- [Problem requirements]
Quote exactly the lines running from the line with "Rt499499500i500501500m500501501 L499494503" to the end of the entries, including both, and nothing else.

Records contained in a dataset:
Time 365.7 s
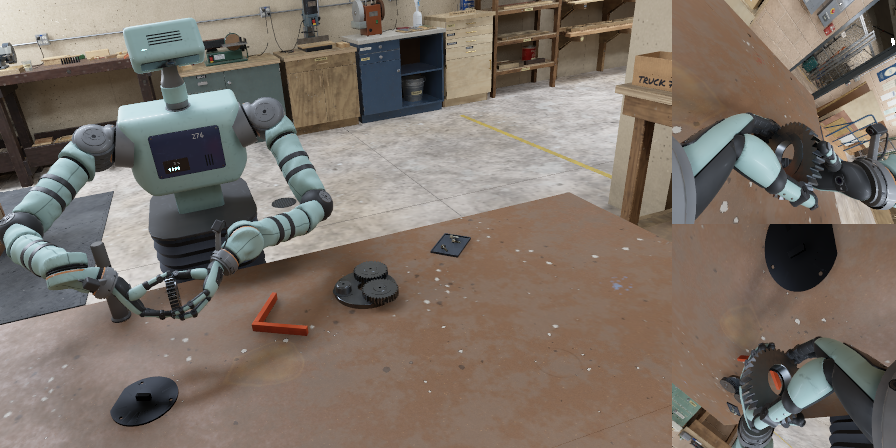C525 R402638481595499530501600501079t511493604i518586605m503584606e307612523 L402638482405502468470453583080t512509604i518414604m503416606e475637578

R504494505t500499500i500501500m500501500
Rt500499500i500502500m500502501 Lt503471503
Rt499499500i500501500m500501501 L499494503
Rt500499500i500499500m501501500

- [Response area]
Rt499499500i500501500m500501501 L499494503
Rt500499500i500499500m501501500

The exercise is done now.